Но я же смотрю в окно, а не по сторонам. Поскольку я сижу на втором этаже, то я не вижу дорогу номер раз и следующие за ней бывшие картофельные поля (какие поля? Небольшие площадки не больше площадки для выгула собак), на которых теперь громоздятся отходы строительства нашего дома, доски, блоки, песок - все это и даже голубой гараж, занесены белым снегом. За бывшими картофельными площадками начинается роща, отделяющая наш посёлок от Уфимского тракта - местной "Ленинградки и Волоколамки одновременно. Странная роща, состоящая в основном из клёнов, тополей и ясеней, кусок девственного небритого лобка с непроходимой чащей из кустов, упавших деревьев и мерзотным мускусом мусора. В детстве этот участок лобка казался мне зело таниственным, иногда мы играли там во что-то типа пряток (?), теперь мне и вовсе противно и страшно туда заходить. Обычно там кто-то пьёт, гадит или ебётся. Судя по количеству презервативов и мусора, весь миллионник одновременно. Правда теперь, весь этот лосиный остров погнутых в разные стороны деревьев, занесен снегом по самые коленные суставы ясеней, из-за чего порядка становится больше, а запущенности меньше. Вдруг становится видно, что деревья стоят далеко друг от друга, что если у них что-то и путается, так это их кроны с проседью или с перхотью - остатками непережеванной осенью листвы.

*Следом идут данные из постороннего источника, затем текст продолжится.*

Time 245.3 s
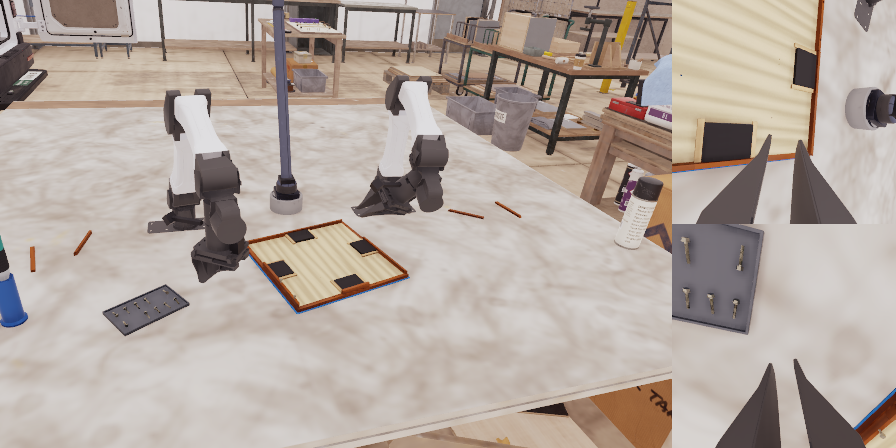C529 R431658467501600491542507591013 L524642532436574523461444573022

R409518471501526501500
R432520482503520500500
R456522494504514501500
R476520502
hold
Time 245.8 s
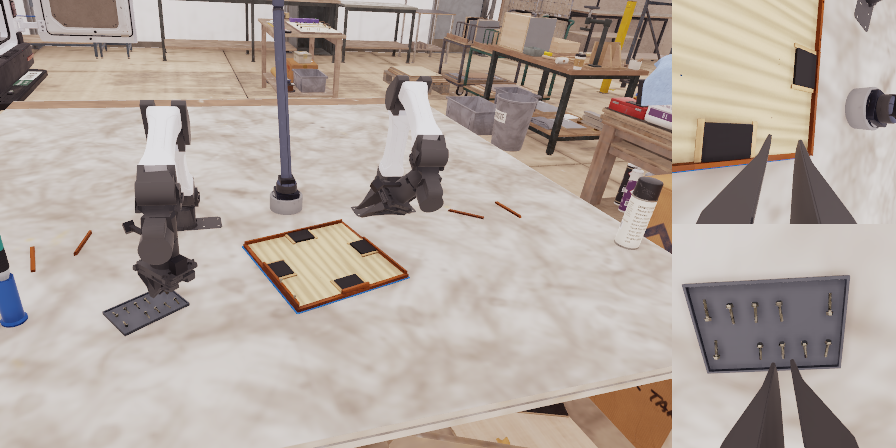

Сразу за этой рощицей (она не больше километра в длину и метро стов в ширину) шумит Уфимский тракт - основная дорога, выводящая машины из города за город; должно шуметь, но не шумит, просто рано и празднично, даже дуги троллейбусов не сверкают. А, может быть, это стеклопакеты отгораживают от шума и холода; там ещё всегда в воздухе зимой такой слегка кисловато-горьковатый привкус, не привкус даже, аромат, амбре, потому что искусственного происхождения, словно бы нарочно разбрызганное, машинный мускус, пахучая смола ползучего городского предместья. А если тракта (он широкий, ровный) не слышно, значит, его и не видно. Сразу за трактом начинается военная часть. В детстве моём там был пустырь, а теперь там военная часть, что делает эту местность ещё менее родной, ещё более отчуждённой.

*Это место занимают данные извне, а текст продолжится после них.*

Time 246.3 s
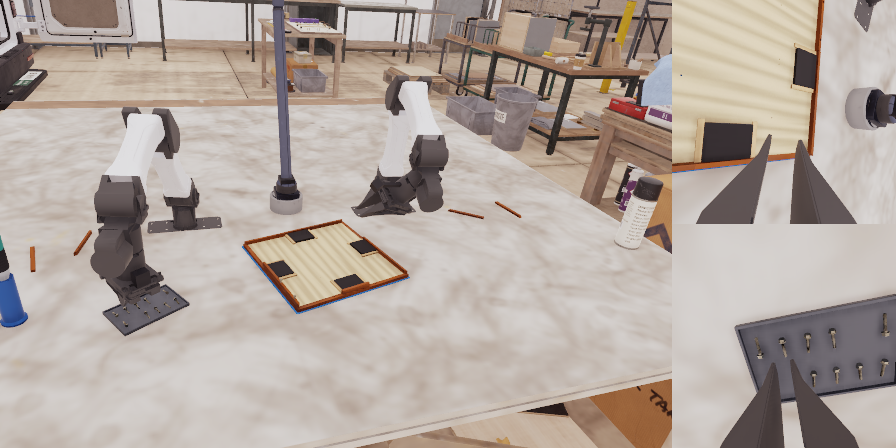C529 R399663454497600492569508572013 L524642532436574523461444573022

Теперь на троллейбусной остановке с другой стороны Уфимки, сразу за высоким армейским забором стоит желтая четырёхэтажная казарма. Кажется, в прошлый мой приез она была красной, но я могу путать. С крыши казармы валит густой дым: печку они там топят, что ли? В современном доме с высоченной телевизионной (?) антенной? Сейчас солнце поднимается всё выше и выше, из-за чего в окнах казармы, достаточно похожей на обычный жилой дом, отражаются изломанные и изорванные лучи. Солнце теперь не лежит плашмя, оно встало, разгладило отёкшие члены и подтянулось как на турнике над верхушки древесных путанников, из-за чего ветки словно бы истончились, заточились, наподобие зубочисток и стали казаться особенно колючими. Смотреть на светило уже невозможно - его сладостный пуп набух соками жизни и вот теперь, когда я переношу его энергию в постинг, негативы, запечатленные моей сетчаткой, незримо сползают по экрану монитора ФЛАТРОН.

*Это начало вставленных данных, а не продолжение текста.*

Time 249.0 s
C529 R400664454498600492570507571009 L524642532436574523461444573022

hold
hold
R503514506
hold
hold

Итак, я вижу слои - (опущенный слой) - поселковая дорога (дорога раз), сразу за ней ещё один пропущенный слой - бывшее картофельное поле-площадка - полоска белой земли, упирающейся в лесок-мысок, за которым на пригорке ещё один невидимый слой Уфимского тракта (дорога номер два), на высоком берегу на крутом которого стоит воинская часть. Часть эта торчит из-за деревьев четырёхэтажкой и сразу над ней начинается небо, в котором играют уже свои слои.
Так оказывается (судя по количеству невидимых слоев) я не вижу больше, чем вижу (+ отблеск солнца на аллюминии, проложенном между стеклами стеклопакета; + отблески солнца на моих очках, из-за чего начинает казаться, будто солнце у меня не впереди, а где-то сзади, сзади, где обязательно должно быть ещё и невидимое море), однако всё это невидимое активно участвует в ландшафте, в моем ощущении этого выученного назубок пейзажа.

Это важно, ибо очень часто я ловлю себя на том, что несу в себе места своего постоянного пребывания - эти или те, московские. Я не вспоминаю про них, не выкликаю, не загружаю в оперативную память, но они длятся параллельно моему существованию в каком-то внутреннем зрении внутренним зрением всегда и время от времени обращают на себя внимание. Они обращают на себя внимание и тогда я словно бы делаю их чуть ярче, выделяю, а потом, за ненадобностью, они снова возвращаются на полку, архивируются, так до конца и не пропадая из оперативки.
Важно так же, что это не застывший образ (отчего я и не могу назвать его воспоминанием), но какая-то длящаяся параллельно жизнь - вот как эта невидимая со второго этажа дорога, изгвазданная следами человеческой наличности. Впитанное, изображение всего этого живёт внутри, живёт и развивается, как давно любимый-нелюбимый человек, вошедший в мою кровь вирусом своего существования.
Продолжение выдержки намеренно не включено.